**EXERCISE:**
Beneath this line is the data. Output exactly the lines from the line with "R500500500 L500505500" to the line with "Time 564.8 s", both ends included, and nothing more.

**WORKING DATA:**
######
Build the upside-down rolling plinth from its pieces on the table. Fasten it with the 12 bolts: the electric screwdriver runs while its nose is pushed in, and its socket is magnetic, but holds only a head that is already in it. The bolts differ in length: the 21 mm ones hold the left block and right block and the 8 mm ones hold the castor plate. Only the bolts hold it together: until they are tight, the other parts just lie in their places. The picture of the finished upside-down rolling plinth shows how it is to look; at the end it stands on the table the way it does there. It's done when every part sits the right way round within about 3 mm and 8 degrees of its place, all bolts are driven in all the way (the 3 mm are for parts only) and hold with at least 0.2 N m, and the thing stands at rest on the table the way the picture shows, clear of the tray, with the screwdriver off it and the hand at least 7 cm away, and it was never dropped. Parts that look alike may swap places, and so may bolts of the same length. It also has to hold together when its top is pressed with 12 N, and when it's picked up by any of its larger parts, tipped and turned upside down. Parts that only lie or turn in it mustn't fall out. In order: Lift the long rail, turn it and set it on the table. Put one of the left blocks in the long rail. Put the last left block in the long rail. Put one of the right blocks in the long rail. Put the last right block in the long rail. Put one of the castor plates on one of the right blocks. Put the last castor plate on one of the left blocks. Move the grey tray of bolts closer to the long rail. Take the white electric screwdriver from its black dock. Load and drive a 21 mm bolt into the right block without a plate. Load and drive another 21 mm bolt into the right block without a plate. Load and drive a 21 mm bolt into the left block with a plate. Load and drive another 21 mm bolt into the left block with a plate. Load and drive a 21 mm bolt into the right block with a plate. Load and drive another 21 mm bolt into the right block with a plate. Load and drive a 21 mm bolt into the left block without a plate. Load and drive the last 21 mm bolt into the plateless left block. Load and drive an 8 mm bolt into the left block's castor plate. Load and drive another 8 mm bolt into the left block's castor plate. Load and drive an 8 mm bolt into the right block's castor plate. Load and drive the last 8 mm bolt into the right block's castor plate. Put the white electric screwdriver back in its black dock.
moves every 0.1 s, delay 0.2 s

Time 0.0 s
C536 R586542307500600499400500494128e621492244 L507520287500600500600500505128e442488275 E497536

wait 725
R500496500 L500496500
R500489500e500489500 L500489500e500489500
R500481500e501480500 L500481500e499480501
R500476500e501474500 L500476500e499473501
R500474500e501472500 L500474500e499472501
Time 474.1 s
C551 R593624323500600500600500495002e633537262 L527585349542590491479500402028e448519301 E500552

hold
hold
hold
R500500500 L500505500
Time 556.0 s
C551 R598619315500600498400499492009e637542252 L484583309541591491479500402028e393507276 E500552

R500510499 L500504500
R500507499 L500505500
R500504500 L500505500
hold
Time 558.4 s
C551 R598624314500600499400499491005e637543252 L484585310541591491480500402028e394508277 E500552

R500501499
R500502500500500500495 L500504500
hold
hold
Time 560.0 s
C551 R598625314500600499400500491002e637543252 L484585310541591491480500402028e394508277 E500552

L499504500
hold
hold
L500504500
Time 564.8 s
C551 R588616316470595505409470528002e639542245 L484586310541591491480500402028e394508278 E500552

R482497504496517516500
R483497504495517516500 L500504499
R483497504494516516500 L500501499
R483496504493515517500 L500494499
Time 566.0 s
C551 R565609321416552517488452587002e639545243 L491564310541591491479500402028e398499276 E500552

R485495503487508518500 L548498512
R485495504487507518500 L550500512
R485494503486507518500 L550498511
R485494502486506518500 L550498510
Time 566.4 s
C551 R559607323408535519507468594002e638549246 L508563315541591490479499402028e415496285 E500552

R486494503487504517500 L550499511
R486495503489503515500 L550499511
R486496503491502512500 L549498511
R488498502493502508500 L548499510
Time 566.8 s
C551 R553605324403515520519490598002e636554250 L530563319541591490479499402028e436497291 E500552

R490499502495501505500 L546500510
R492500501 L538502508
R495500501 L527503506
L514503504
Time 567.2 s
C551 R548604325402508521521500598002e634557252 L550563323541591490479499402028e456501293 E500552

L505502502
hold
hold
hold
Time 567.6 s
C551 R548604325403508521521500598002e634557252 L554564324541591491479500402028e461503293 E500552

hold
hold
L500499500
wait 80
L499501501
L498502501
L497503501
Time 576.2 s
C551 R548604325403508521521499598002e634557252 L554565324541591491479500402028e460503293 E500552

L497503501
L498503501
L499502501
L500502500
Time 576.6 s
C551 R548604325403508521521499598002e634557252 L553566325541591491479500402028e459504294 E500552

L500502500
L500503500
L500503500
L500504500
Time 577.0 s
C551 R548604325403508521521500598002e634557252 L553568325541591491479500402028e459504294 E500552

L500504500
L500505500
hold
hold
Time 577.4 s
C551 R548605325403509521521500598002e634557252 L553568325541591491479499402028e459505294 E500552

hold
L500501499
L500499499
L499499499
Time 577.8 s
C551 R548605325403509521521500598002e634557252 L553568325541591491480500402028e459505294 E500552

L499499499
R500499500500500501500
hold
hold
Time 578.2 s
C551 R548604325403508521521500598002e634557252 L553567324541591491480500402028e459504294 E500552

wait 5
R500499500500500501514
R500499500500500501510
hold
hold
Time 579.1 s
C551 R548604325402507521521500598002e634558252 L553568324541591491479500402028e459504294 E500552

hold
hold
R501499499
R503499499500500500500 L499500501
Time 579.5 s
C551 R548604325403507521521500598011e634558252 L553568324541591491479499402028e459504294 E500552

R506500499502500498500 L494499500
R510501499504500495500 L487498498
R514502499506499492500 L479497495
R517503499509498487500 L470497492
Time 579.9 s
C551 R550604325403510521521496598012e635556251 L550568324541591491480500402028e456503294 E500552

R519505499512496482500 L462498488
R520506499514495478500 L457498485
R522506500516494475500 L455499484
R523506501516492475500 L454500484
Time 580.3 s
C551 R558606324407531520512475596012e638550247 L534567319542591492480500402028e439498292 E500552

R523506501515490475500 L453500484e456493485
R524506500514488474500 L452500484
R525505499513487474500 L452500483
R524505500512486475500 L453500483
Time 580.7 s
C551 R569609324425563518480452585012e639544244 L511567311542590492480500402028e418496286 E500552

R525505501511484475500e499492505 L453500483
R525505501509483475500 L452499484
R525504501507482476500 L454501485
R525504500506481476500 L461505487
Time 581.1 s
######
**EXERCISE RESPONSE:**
R500500500 L500505500
Time 556.0 s
C551 R598619315500600498400499492009e637542252 L484583309541591491479500402028e393507276 E500552

R500510499 L500504500
R500507499 L500505500
R500504500 L500505500
hold
Time 558.4 s
C551 R598624314500600499400499491005e637543252 L484585310541591491480500402028e394508277 E500552

R500501499
R500502500500500500495 L500504500
hold
hold
Time 560.0 s
C551 R598625314500600499400500491002e637543252 L484585310541591491480500402028e394508277 E500552

L499504500
hold
hold
L500504500
Time 564.8 s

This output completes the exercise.